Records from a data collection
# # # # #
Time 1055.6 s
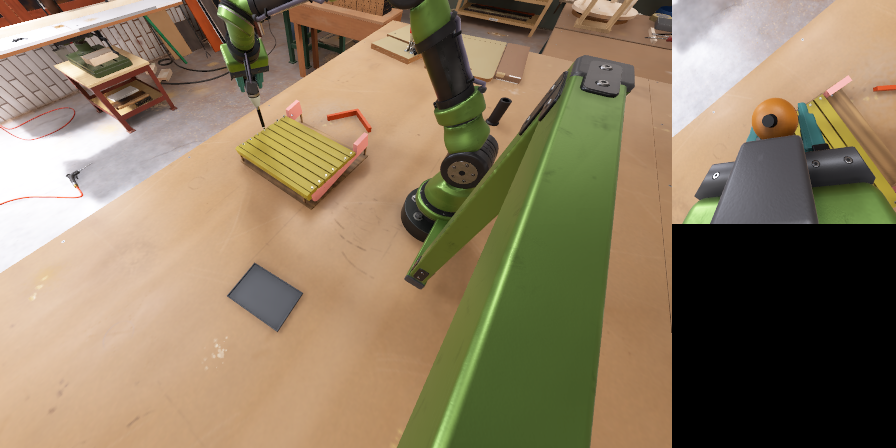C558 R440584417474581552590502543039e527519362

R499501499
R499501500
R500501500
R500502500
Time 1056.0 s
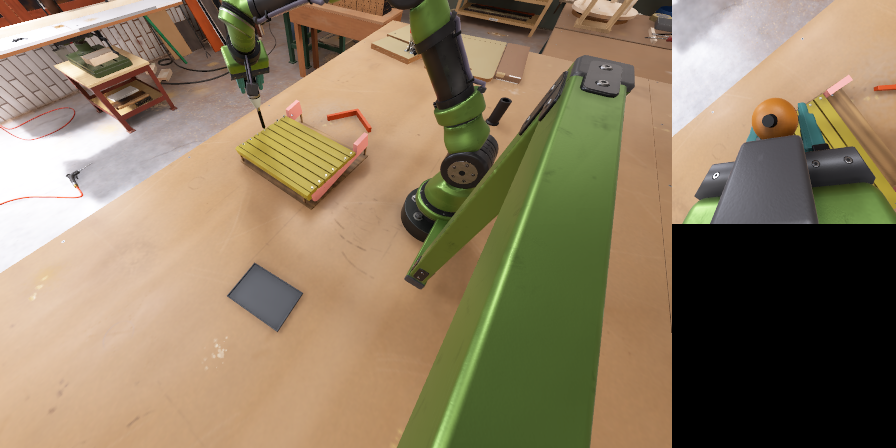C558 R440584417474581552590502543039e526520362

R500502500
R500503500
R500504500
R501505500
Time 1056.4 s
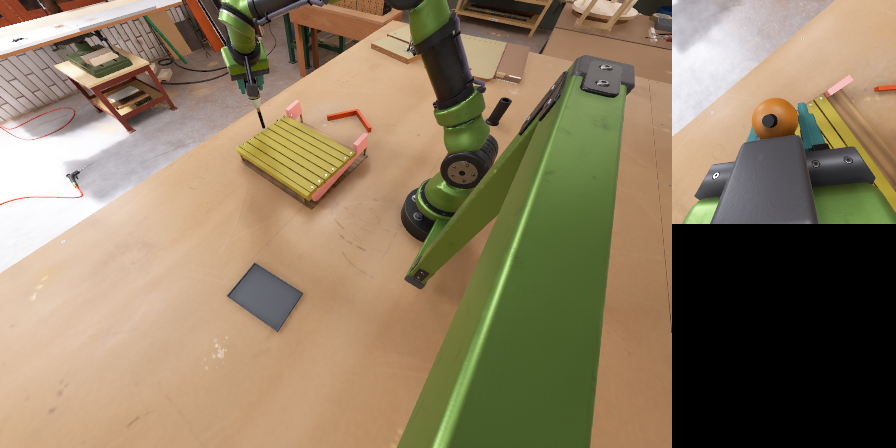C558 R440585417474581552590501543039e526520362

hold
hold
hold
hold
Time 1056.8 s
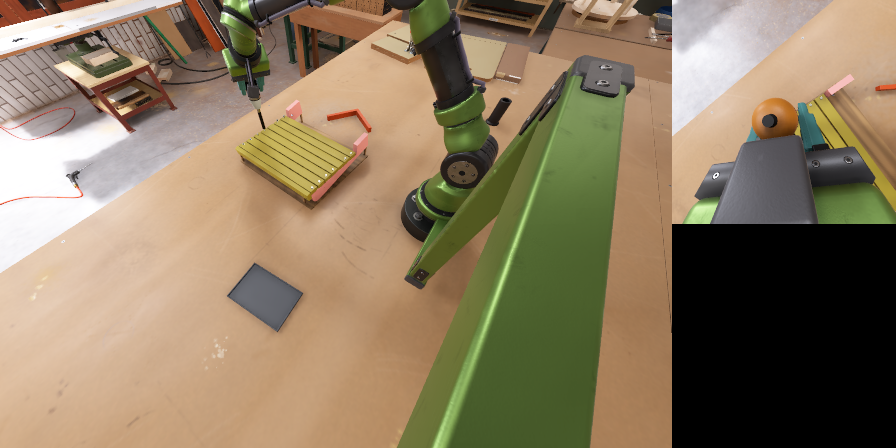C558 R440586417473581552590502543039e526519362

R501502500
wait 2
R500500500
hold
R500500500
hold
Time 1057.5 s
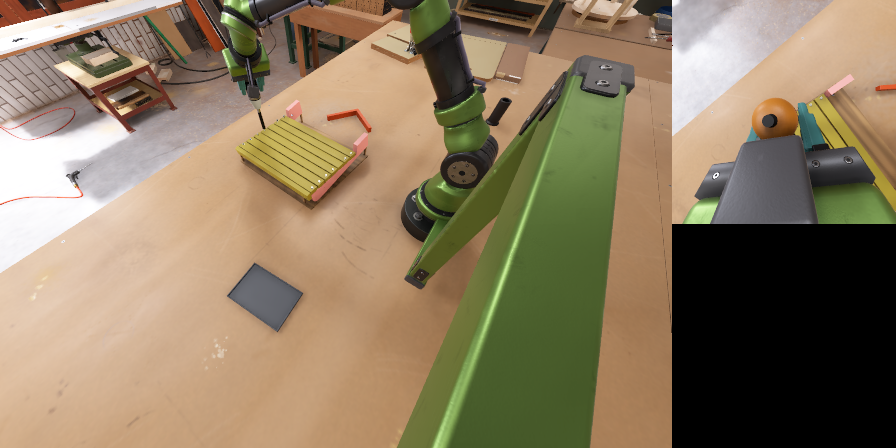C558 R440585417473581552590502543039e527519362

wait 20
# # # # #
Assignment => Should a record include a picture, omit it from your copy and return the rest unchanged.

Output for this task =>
Time 1055.6 s
C558 R440584417474581552590502543039e527519362

R499501499
R499501500
R500501500
R500502500
Time 1056.0 s
C558 R440584417474581552590502543039e526520362

R500502500
R500503500
R500504500
R501505500
Time 1056.4 s
C558 R440585417474581552590501543039e526520362

hold
hold
hold
hold
Time 1056.8 s
C558 R440586417473581552590502543039e526519362

R501502500
wait 2
R500500500
hold
R500500500
hold
Time 1057.5 s
C558 R440585417473581552590502543039e527519362

wait 20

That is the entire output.